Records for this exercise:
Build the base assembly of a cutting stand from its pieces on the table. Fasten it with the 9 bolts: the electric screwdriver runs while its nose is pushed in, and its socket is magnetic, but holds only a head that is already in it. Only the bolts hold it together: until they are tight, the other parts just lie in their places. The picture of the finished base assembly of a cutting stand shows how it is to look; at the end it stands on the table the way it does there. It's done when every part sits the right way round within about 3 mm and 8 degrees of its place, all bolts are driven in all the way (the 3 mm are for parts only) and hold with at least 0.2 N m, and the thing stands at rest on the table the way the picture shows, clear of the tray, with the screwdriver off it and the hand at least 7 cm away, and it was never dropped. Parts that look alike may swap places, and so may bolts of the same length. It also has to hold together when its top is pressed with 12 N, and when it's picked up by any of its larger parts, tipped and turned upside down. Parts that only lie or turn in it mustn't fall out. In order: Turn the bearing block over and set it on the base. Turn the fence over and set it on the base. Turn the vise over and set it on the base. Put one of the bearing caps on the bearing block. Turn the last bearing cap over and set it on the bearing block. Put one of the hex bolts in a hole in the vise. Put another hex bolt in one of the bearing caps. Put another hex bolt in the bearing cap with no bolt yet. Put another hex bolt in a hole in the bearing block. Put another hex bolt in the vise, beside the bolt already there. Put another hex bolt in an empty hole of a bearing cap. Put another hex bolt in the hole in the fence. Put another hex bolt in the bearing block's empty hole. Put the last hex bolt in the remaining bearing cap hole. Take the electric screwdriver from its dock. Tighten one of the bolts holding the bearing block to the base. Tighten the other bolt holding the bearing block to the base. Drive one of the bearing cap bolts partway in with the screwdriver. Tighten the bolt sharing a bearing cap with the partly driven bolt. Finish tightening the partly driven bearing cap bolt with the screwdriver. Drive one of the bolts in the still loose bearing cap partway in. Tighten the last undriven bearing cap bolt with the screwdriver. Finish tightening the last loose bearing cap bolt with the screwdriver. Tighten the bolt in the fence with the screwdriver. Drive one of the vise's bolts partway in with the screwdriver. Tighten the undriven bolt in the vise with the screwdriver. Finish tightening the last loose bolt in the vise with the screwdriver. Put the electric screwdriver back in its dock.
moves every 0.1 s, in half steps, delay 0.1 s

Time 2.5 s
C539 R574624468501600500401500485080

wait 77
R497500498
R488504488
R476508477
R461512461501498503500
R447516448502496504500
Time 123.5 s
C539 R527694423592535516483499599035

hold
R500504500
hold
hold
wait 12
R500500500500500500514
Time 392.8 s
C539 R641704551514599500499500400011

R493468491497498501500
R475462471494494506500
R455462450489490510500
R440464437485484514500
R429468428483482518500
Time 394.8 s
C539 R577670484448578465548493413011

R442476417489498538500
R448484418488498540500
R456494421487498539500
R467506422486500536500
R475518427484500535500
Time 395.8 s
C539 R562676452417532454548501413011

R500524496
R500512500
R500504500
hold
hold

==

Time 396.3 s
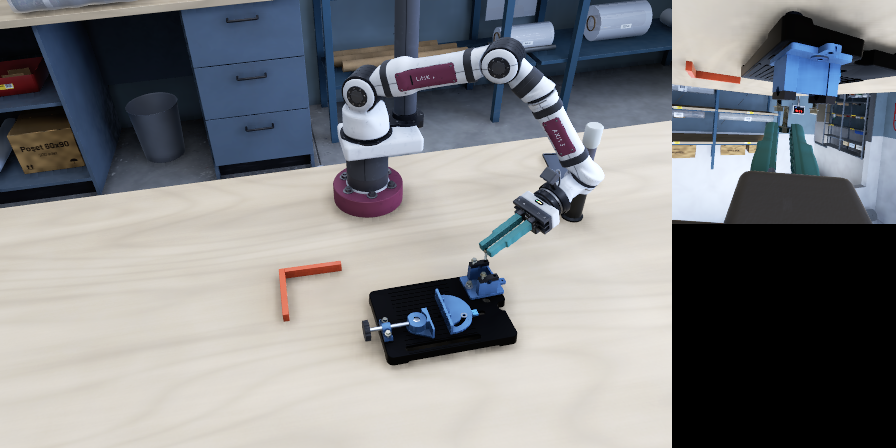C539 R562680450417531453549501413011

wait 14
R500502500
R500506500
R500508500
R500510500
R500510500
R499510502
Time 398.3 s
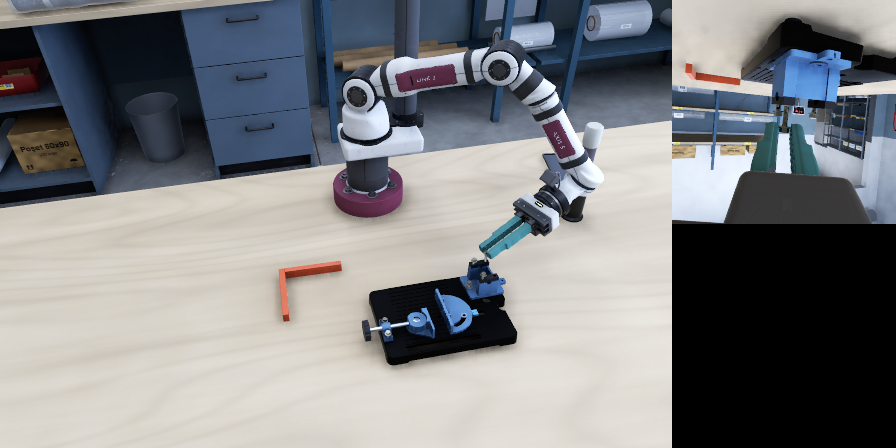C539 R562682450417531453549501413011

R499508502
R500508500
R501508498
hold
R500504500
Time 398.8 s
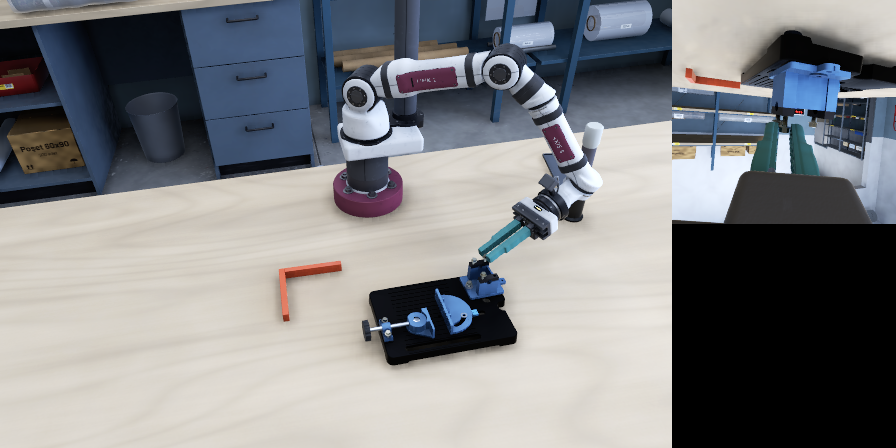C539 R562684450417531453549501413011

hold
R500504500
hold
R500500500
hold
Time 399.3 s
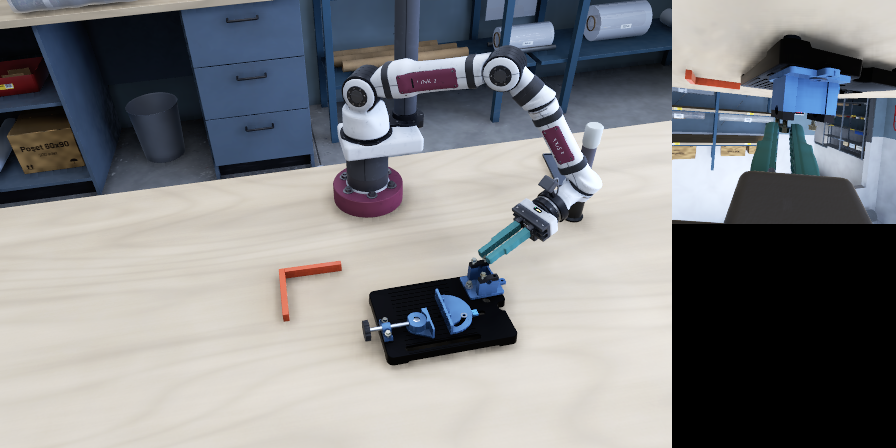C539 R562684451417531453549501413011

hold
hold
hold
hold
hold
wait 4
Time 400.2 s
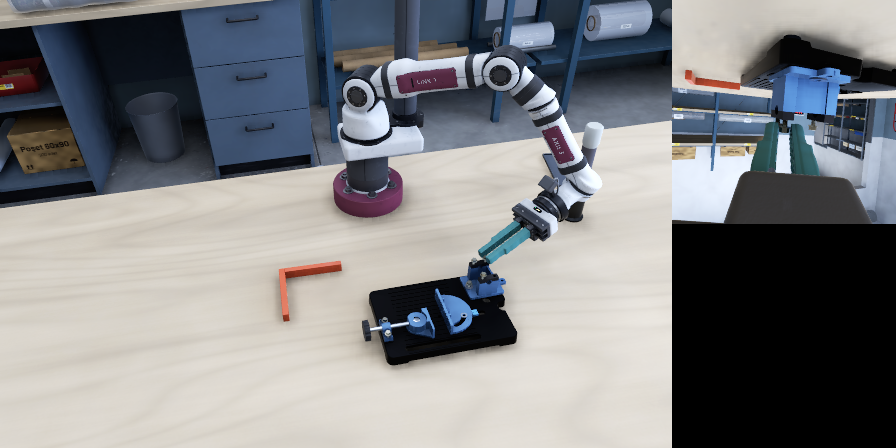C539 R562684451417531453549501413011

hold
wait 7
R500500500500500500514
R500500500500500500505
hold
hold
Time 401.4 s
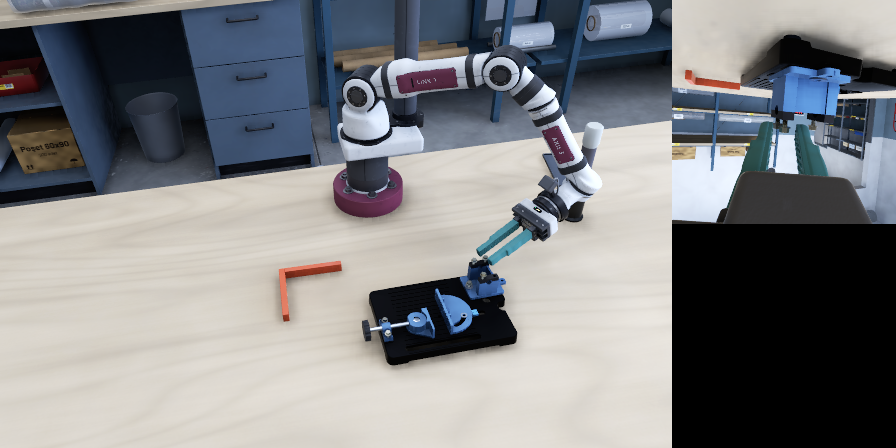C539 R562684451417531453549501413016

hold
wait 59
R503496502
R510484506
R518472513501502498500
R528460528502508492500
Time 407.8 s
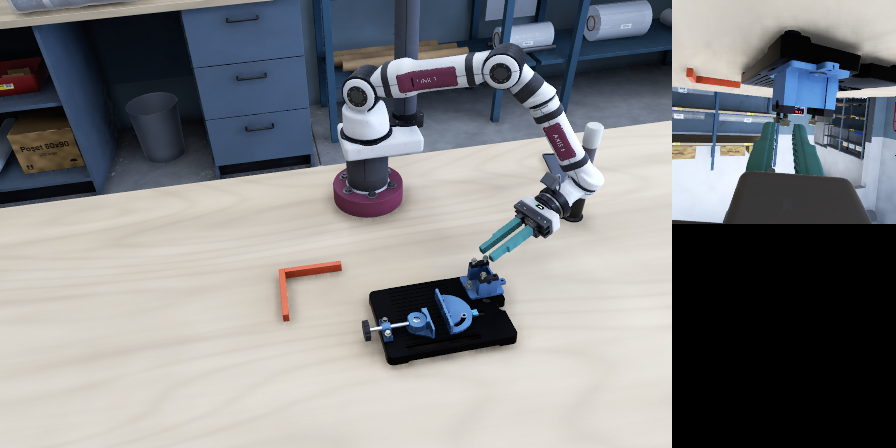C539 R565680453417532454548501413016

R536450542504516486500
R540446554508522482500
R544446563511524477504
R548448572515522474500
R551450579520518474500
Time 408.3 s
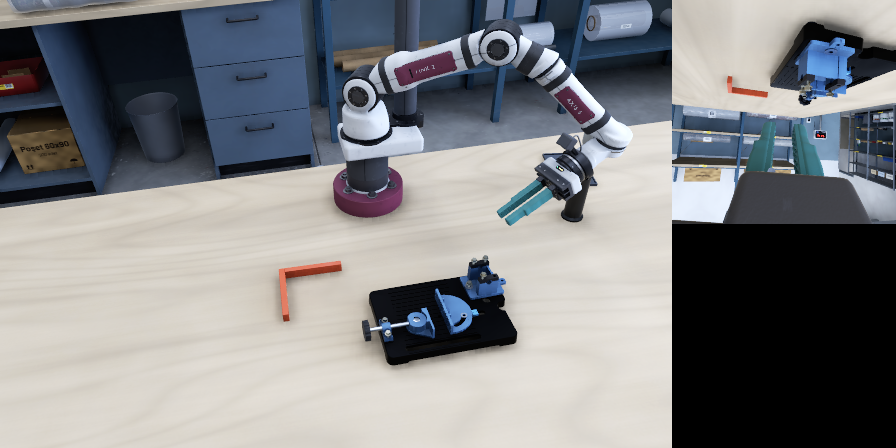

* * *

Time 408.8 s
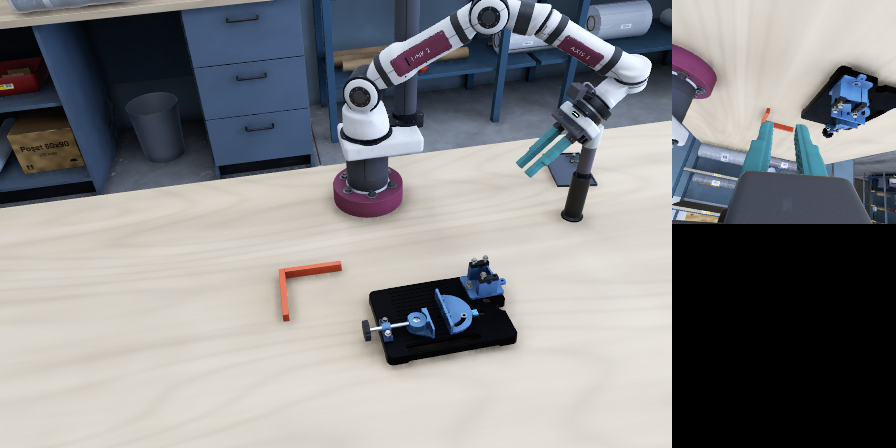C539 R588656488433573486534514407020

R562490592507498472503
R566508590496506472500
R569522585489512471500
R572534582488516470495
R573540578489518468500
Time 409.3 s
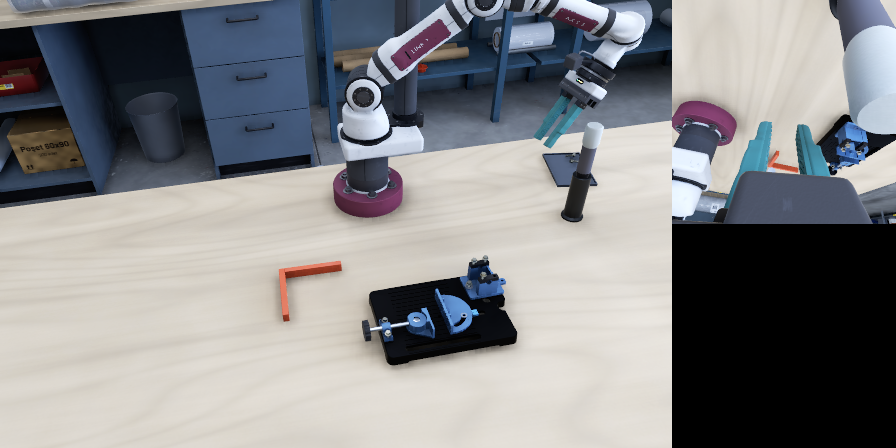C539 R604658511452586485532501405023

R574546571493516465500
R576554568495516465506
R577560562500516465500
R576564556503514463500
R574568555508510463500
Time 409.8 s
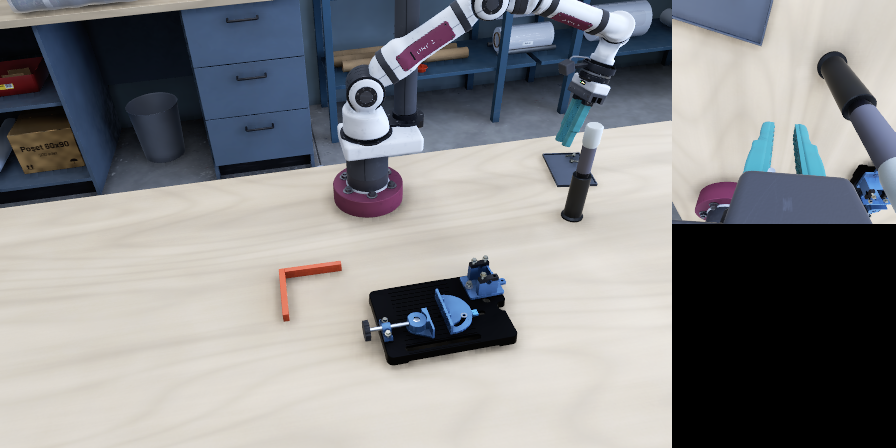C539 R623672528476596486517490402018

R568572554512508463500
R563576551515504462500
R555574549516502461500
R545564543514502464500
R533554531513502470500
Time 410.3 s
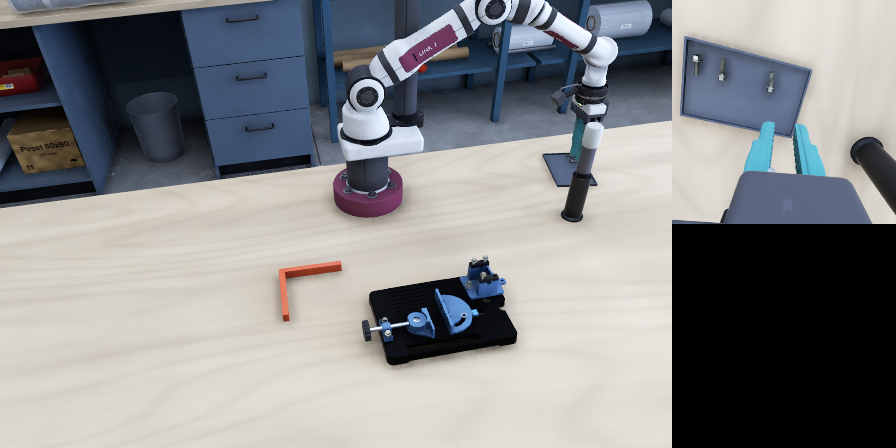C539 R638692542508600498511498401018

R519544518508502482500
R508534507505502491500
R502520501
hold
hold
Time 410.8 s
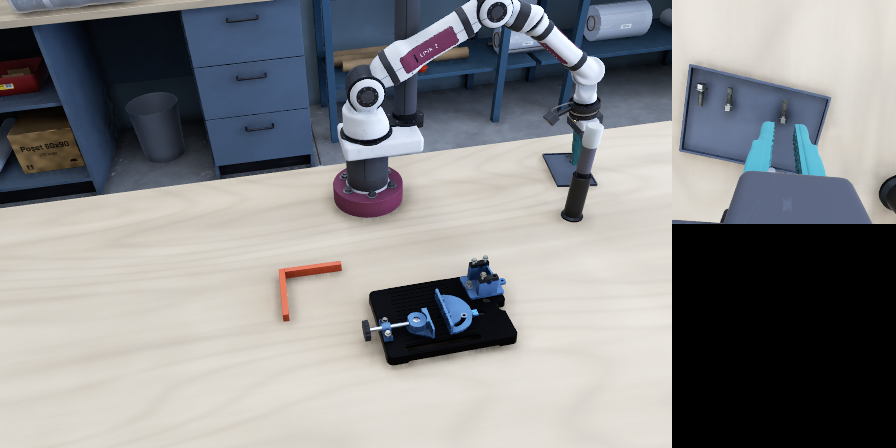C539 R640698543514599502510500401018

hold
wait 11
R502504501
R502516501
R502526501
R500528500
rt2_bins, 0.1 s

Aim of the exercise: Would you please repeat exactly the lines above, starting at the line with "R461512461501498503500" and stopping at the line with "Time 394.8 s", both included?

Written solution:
R461512461501498503500
R447516448502496504500
Time 123.5 s
C539 R527694423592535516483499599035

hold
R500504500
hold
hold
wait 12
R500500500500500500514
Time 392.8 s
C539 R641704551514599500499500400011

R493468491497498501500
R475462471494494506500
R455462450489490510500
R440464437485484514500
R429468428483482518500
Time 394.8 s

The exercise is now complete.